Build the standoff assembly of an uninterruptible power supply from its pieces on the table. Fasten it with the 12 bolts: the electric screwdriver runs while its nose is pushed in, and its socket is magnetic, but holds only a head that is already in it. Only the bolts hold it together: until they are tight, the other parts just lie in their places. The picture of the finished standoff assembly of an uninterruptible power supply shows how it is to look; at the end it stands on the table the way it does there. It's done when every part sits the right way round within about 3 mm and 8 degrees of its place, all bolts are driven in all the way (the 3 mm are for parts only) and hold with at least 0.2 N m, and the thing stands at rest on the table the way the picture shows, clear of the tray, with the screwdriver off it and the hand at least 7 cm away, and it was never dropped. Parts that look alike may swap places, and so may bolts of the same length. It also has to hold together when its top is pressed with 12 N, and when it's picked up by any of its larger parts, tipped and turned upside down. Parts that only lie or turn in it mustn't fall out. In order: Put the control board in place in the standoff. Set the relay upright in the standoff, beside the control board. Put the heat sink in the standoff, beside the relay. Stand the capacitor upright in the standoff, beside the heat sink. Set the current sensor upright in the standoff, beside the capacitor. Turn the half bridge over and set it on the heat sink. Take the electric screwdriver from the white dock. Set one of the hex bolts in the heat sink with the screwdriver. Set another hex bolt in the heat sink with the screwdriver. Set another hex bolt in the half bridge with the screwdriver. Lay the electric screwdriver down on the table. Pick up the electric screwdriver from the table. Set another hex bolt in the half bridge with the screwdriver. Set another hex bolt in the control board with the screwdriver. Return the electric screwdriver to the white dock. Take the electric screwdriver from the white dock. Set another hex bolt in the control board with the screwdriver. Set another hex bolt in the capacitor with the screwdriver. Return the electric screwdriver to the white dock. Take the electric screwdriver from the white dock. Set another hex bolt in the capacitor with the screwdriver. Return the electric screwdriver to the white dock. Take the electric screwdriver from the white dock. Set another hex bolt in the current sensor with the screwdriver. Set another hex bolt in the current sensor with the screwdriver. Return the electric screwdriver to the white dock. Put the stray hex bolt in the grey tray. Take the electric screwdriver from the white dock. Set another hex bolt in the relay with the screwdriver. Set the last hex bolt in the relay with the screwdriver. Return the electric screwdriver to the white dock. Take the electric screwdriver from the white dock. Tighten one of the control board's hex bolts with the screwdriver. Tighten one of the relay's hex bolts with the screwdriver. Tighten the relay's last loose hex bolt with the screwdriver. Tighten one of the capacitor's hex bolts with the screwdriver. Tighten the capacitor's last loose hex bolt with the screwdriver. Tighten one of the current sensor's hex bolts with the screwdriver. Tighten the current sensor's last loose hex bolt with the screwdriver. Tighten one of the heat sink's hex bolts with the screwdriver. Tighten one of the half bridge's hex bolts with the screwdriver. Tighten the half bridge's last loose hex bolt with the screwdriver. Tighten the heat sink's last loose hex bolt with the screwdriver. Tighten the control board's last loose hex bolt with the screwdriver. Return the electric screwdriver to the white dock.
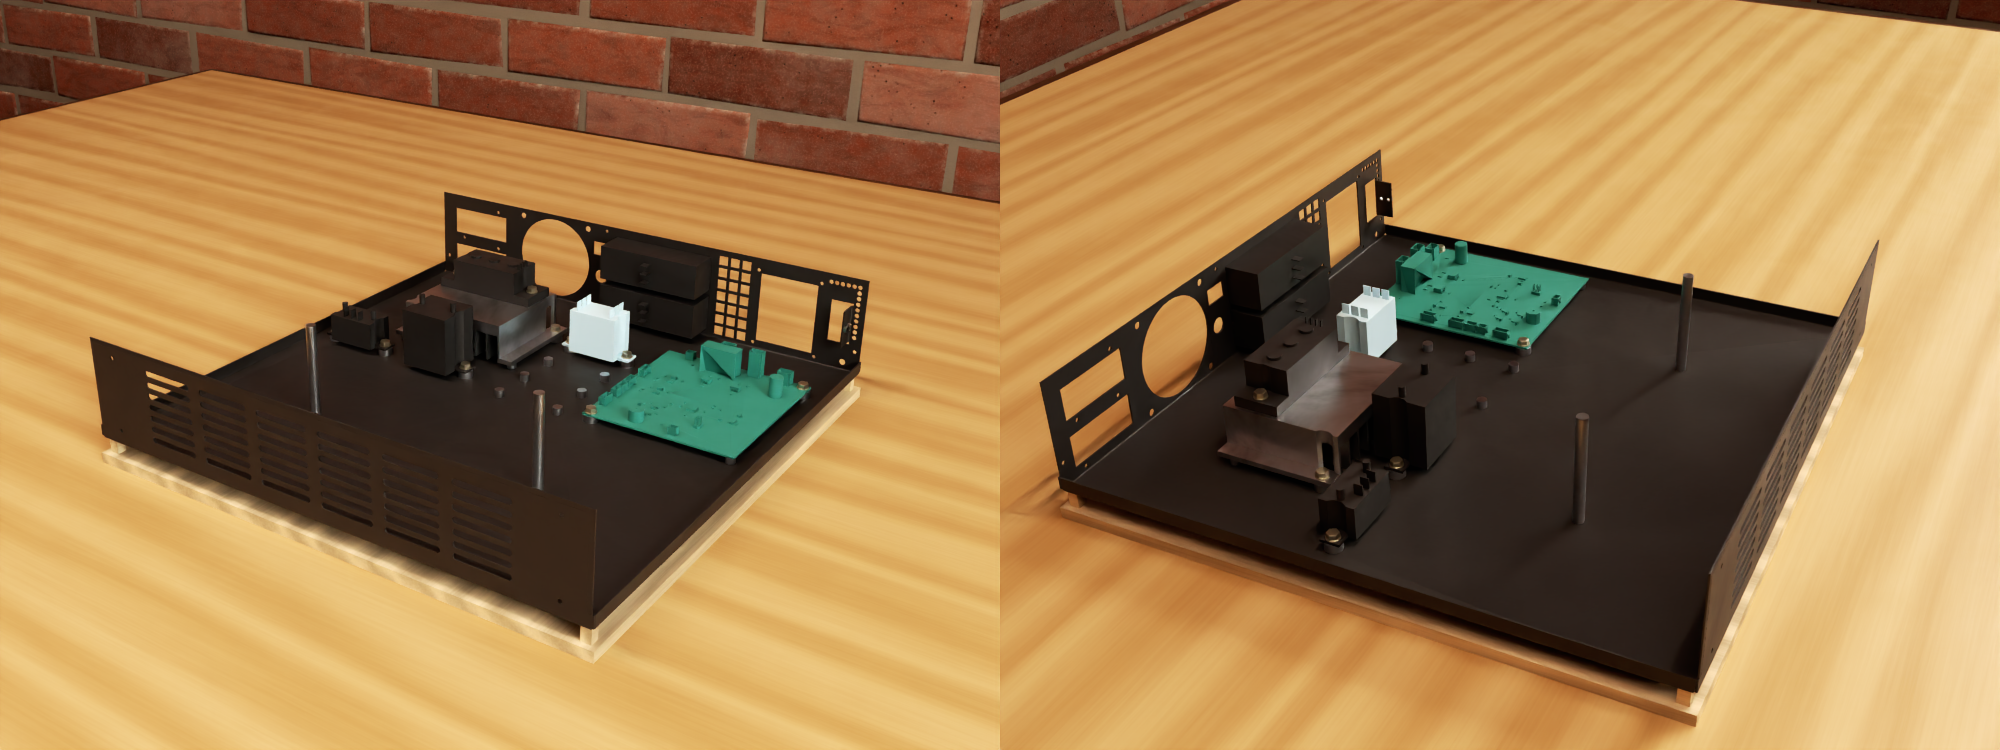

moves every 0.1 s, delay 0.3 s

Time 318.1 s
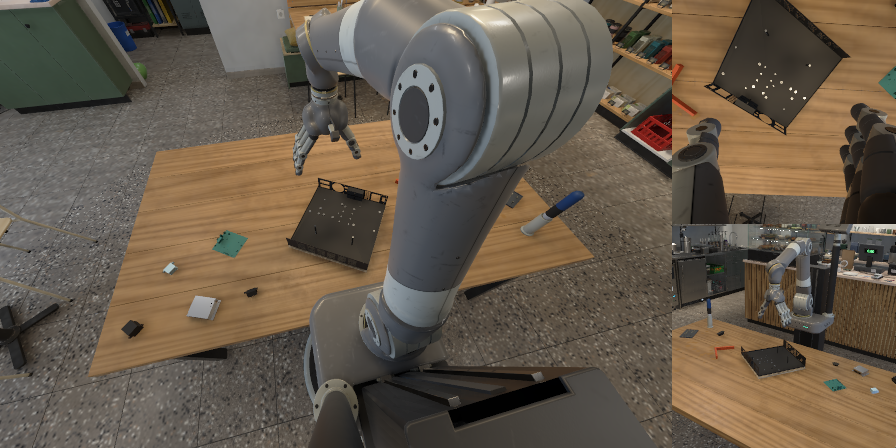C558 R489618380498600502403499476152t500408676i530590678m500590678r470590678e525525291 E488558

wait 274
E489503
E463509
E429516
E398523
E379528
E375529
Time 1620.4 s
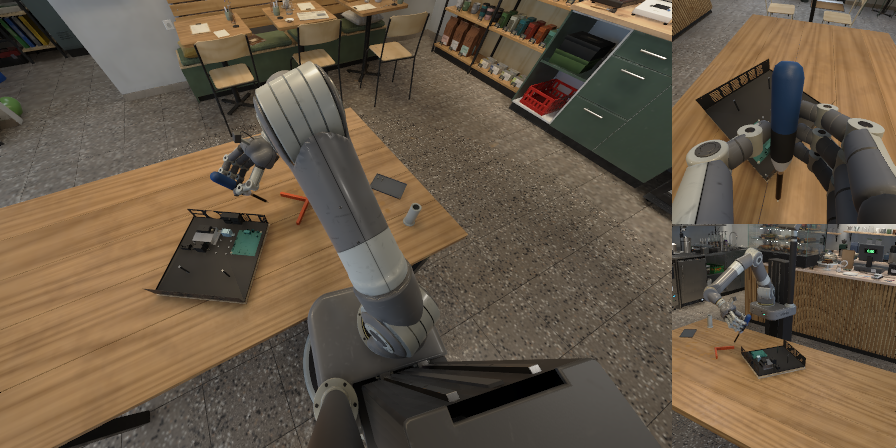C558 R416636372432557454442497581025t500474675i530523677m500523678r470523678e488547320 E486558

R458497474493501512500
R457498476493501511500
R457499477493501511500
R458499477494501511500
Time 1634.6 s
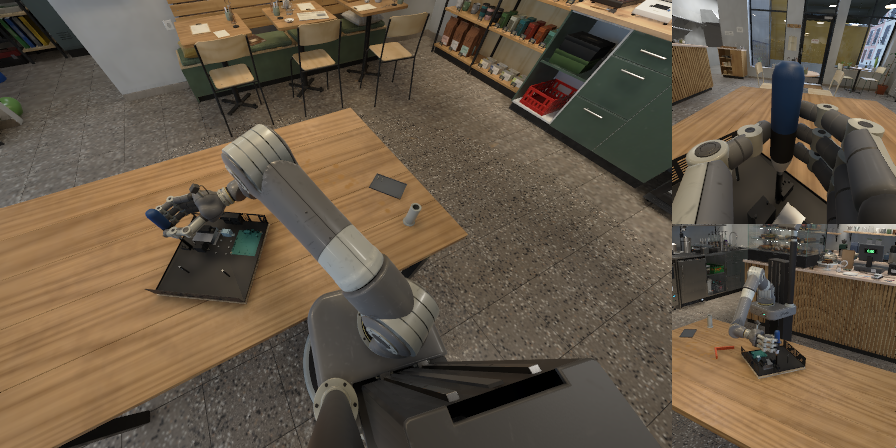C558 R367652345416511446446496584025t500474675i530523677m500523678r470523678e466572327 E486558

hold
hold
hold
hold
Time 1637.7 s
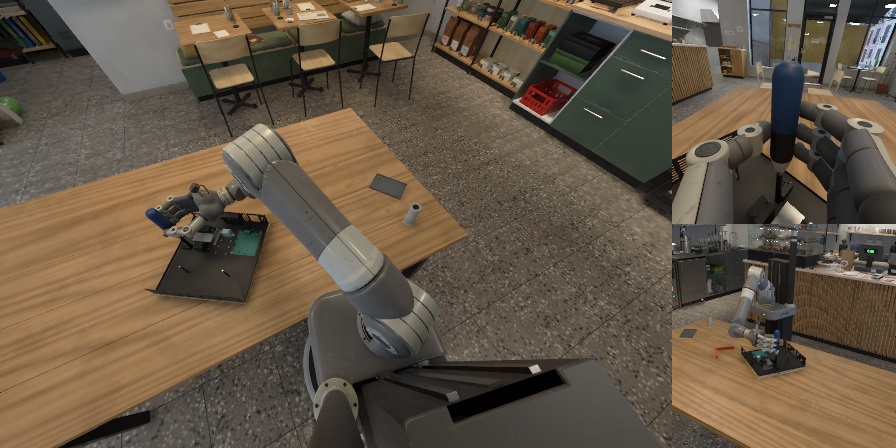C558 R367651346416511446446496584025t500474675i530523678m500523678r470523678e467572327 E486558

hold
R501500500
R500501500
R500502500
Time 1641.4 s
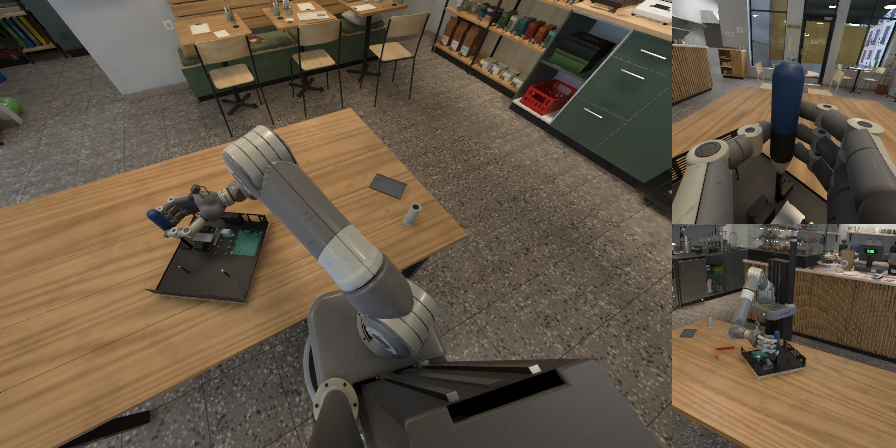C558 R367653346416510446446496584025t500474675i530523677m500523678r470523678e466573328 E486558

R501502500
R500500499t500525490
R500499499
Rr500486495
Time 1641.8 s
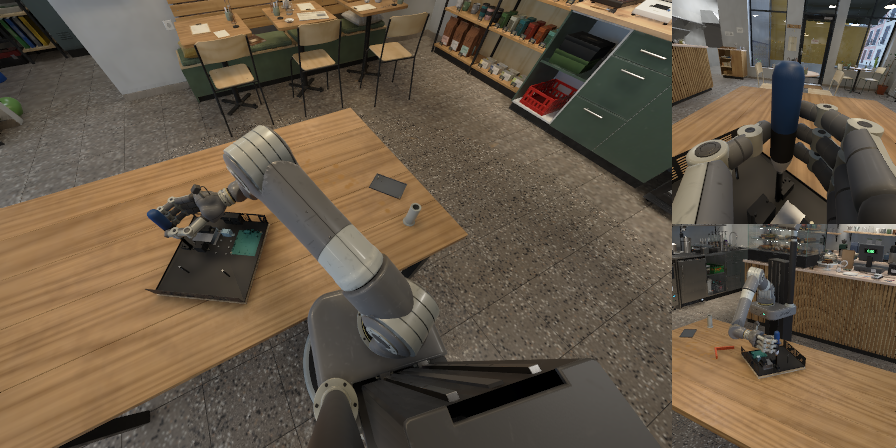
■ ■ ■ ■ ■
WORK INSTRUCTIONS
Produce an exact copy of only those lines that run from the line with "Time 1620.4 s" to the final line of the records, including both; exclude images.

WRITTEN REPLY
Time 1620.4 s
C558 R416636372432557454442497581025t500474675i530523677m500523678r470523678e488547320 E486558

R458497474493501512500
R457498476493501511500
R457499477493501511500
R458499477494501511500
Time 1634.6 s
C558 R367652345416511446446496584025t500474675i530523677m500523678r470523678e466572327 E486558

hold
hold
hold
hold
Time 1637.7 s
C558 R367651346416511446446496584025t500474675i530523678m500523678r470523678e467572327 E486558

hold
R501500500
R500501500
R500502500
Time 1641.4 s
C558 R367653346416510446446496584025t500474675i530523677m500523678r470523678e466573328 E486558

R501502500
R500500499t500525490
R500499499
Rr500486495
Time 1641.8 s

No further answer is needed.